The government of Singapore asked local writers if they would agree to have large language model AIs train on their works.

"No."

When the Singaporean government asked local writers if they would agree to having their work used to train a large language model, it probably did not expect the country’s tiny literary community to react so fiercely.

An email sent late in March said that the National Multimodal LLM Programme (NMLP) aimed to address the bias of existing LLMs that have “disproportionately large influences” from Western societies. Singapore’s own LLM, trained on material produced locally, would have more accurate references to the nation’s history, colloquialisms, and culture and train on widely spoken languages, such as Malay, Mandarin, and Tamil, it said.

However, writers such as Gwee Li Sui, one of the city’s best-known literary figures, are not convinced.

“The stages of planning [for the LLM] before writers are even considered as worth consulting do not inspire confidence that my interest will be a priority,” Gwee, author of more than a dozen books, told Rest of World.
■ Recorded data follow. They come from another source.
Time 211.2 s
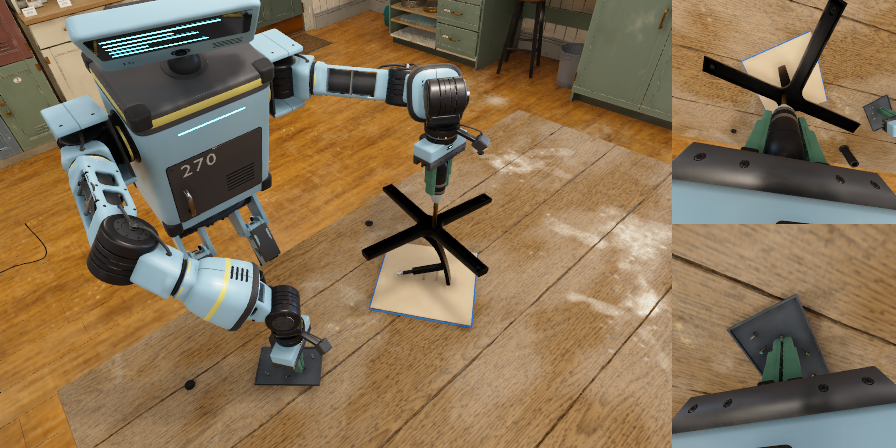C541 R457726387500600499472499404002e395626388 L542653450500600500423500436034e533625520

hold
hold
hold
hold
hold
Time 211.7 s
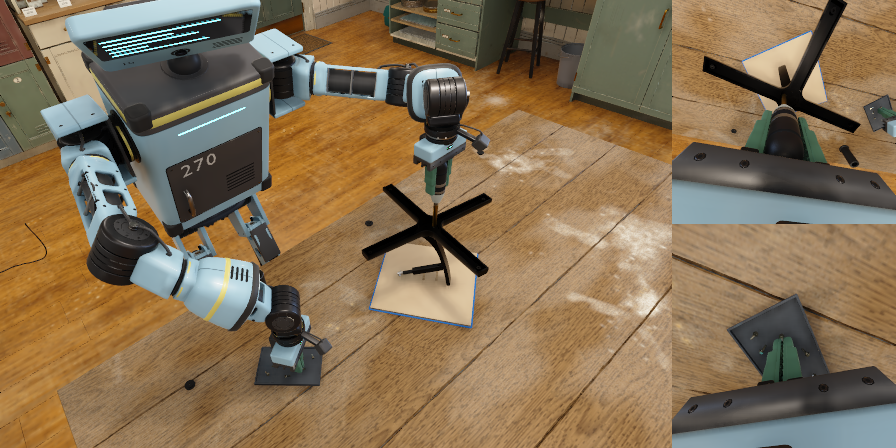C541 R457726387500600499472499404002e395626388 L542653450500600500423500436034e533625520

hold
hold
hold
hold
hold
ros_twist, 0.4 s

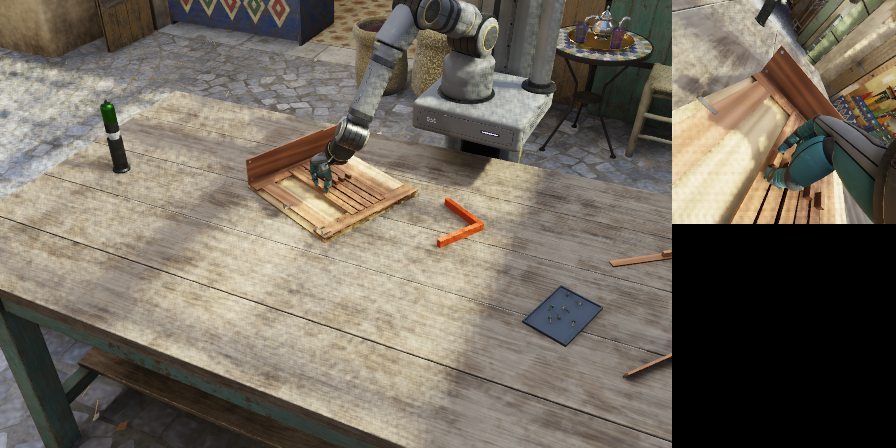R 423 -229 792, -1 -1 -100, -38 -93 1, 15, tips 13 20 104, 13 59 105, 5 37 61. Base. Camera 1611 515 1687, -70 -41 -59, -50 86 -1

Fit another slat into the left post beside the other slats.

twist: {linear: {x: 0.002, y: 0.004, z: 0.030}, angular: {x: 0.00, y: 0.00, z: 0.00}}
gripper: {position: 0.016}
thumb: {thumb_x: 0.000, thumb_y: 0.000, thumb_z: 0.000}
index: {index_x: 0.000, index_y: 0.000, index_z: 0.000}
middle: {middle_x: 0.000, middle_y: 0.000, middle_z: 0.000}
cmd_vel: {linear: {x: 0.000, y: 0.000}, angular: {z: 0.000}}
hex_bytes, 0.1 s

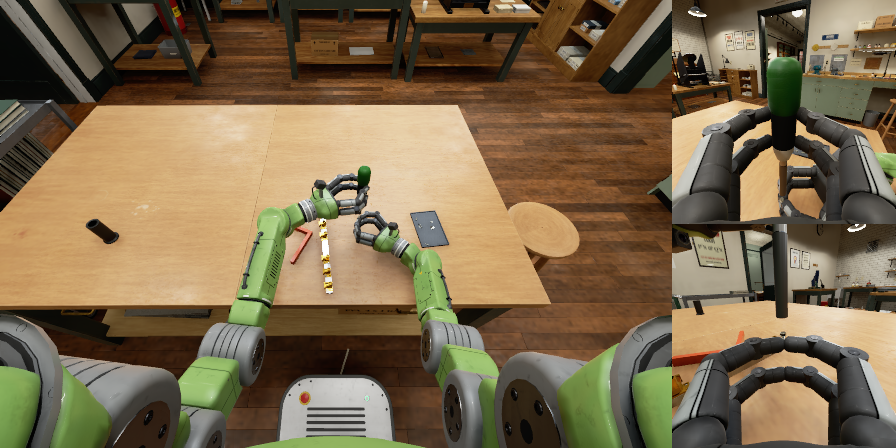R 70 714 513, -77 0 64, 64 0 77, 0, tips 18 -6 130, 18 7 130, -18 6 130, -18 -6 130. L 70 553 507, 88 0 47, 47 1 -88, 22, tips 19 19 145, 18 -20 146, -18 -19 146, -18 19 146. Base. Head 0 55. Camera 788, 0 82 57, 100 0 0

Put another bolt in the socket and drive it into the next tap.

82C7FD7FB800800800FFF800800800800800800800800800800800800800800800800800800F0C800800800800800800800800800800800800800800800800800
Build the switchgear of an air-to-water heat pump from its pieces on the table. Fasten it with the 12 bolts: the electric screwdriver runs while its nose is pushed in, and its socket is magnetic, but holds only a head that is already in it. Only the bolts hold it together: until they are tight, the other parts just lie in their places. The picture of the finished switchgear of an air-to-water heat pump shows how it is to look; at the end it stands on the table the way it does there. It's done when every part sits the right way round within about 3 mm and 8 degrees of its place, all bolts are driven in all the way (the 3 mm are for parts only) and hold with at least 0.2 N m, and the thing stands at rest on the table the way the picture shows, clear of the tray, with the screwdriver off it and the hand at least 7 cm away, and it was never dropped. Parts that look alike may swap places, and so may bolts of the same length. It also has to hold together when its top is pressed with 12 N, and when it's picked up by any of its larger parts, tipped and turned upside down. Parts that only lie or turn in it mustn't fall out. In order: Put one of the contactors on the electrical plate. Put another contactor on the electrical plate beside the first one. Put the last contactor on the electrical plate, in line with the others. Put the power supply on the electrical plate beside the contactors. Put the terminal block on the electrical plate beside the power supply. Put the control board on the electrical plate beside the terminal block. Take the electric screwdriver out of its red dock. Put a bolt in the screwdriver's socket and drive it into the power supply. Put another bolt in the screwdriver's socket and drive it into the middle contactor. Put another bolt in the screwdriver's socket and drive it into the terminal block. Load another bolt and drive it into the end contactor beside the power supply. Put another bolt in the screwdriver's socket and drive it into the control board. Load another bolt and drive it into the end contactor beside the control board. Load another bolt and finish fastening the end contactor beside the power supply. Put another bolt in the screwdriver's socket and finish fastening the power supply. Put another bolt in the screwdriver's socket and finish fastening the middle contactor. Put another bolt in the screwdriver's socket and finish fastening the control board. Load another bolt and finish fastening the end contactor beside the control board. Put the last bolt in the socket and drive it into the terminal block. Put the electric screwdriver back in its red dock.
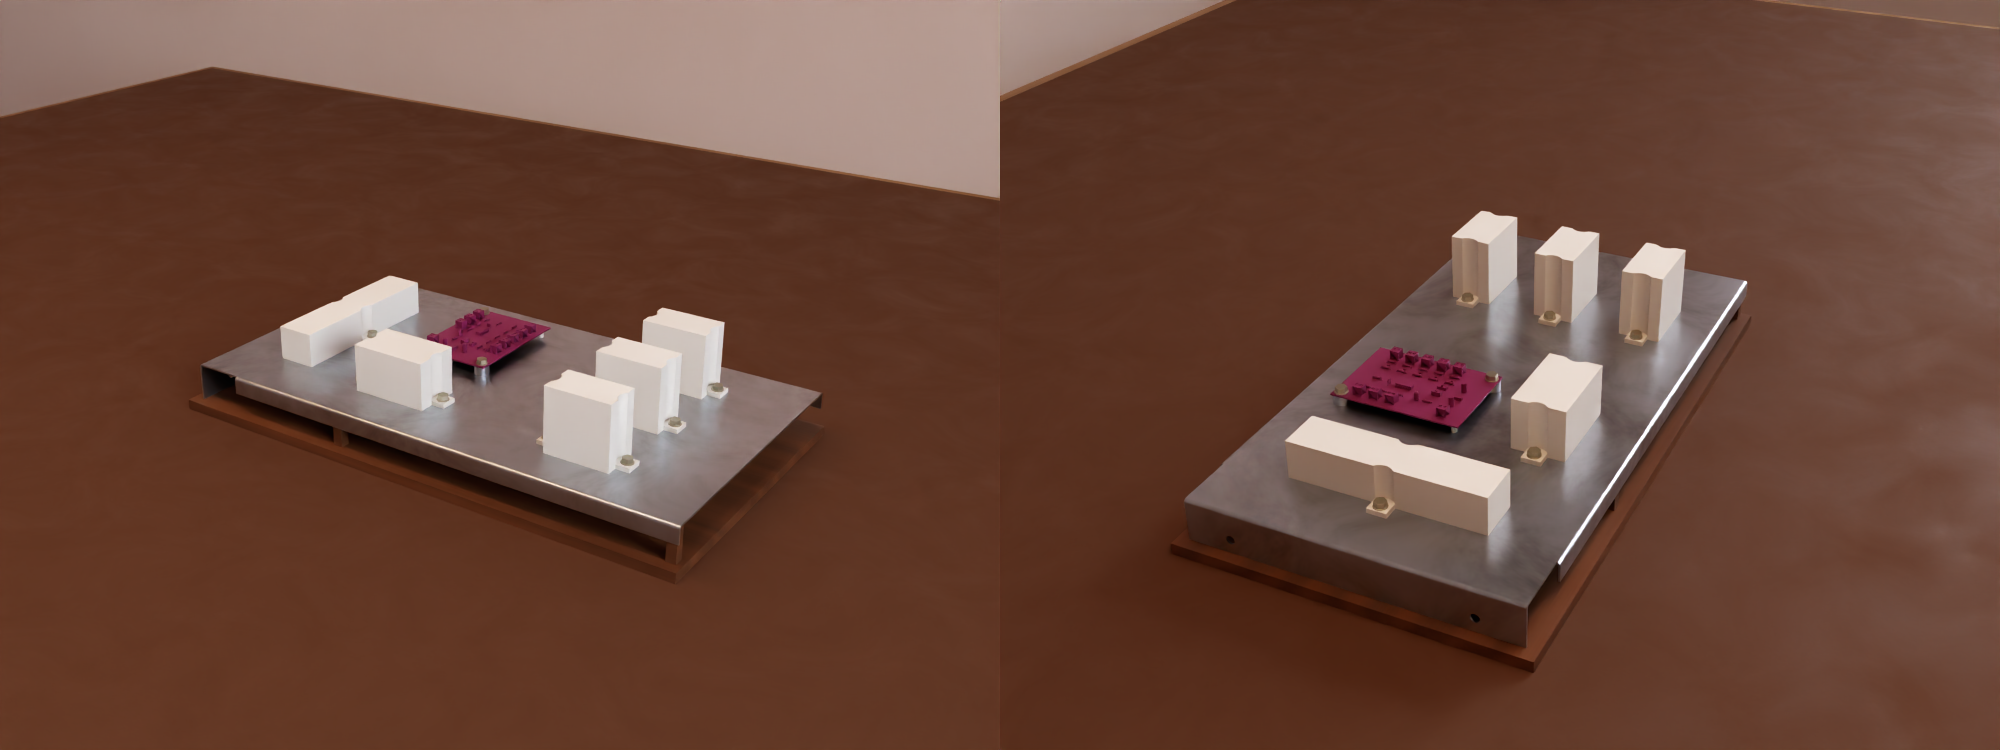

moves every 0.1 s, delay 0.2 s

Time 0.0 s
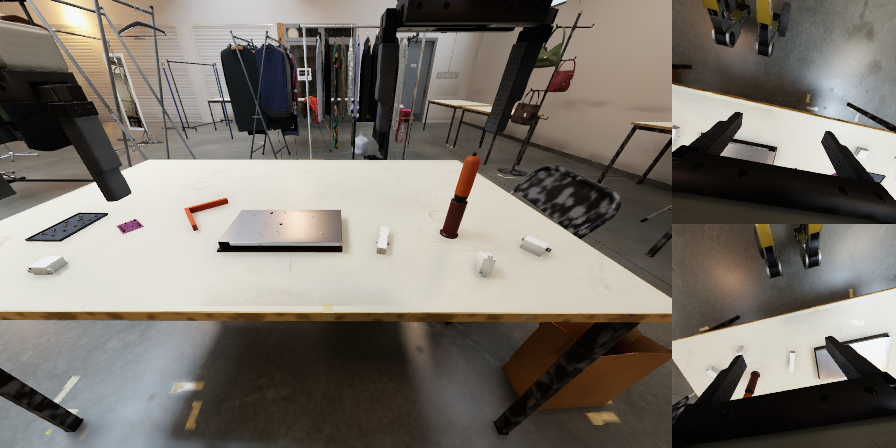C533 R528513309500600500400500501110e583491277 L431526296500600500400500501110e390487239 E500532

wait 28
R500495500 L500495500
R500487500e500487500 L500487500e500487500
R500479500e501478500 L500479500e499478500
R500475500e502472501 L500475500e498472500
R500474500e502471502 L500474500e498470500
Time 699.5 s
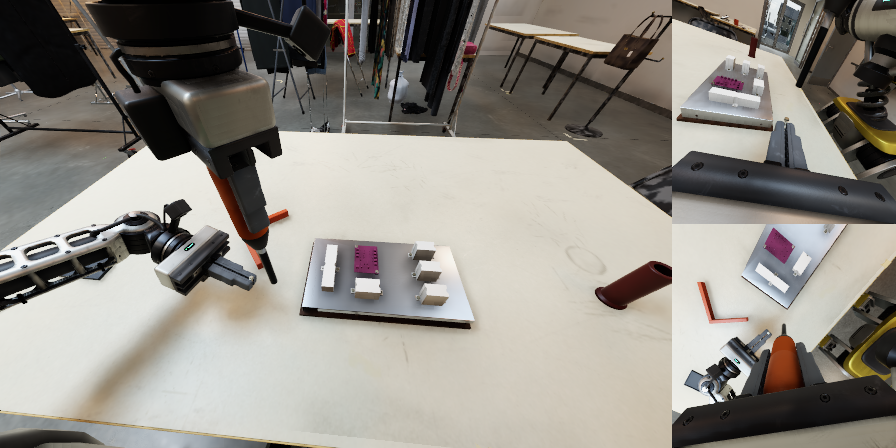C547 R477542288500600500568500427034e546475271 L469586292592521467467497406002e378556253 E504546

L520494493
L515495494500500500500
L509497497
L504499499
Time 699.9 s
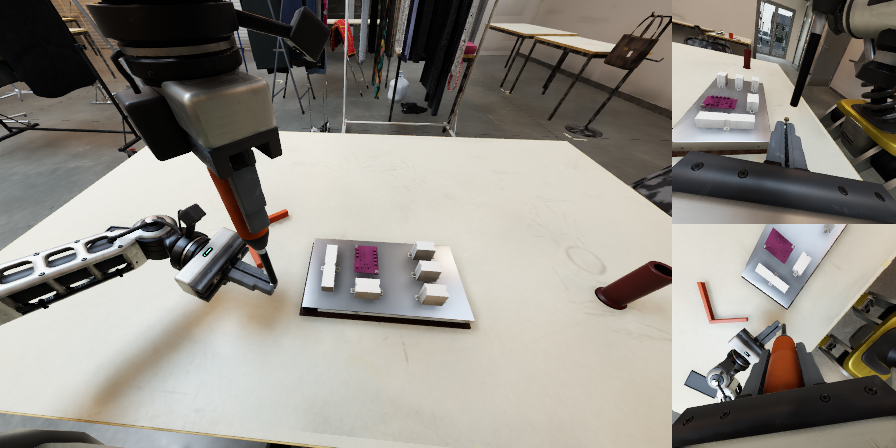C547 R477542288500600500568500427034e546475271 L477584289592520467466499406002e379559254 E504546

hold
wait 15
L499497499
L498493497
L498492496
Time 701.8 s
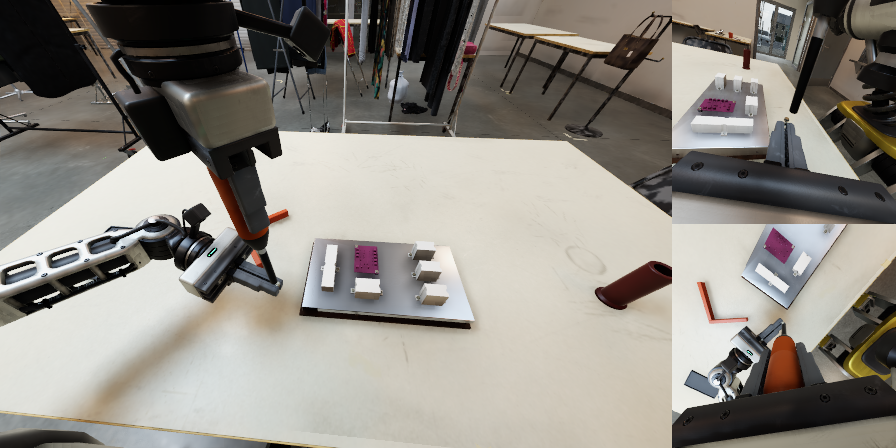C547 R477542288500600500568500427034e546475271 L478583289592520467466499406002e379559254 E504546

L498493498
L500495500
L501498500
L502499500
There is also little clarity on how the works would be protected from being used “for purposes other than what is now claimed as public service towards cultural representation,” he said.

(Via restofworld.org.)

Science fiction writers have long kept readers ahead of technology, even by generations. In his 1943 short story Q.U.R., Anthony Boucher describes how royalties should be paid to the subjects of machine learning:

"I got one of those new electronic cameras - you know, one thousand exposures per second... So we took pictures of Guzub making a Three Planets, and I could construct this one to do it exactly right down to the thousandth of a second. The proper proportion of vuzd, in case you're interested, works out to three-point-six-five-four-seven eight-two-three drops. It's done with a flip of the third joint of the tentacle on the down beat. It didn't seem right to use Guzub to make a robot that would compete with him and probably drive him out of business, so we've promised him a generous pension from the royalties on usuform barkeeps."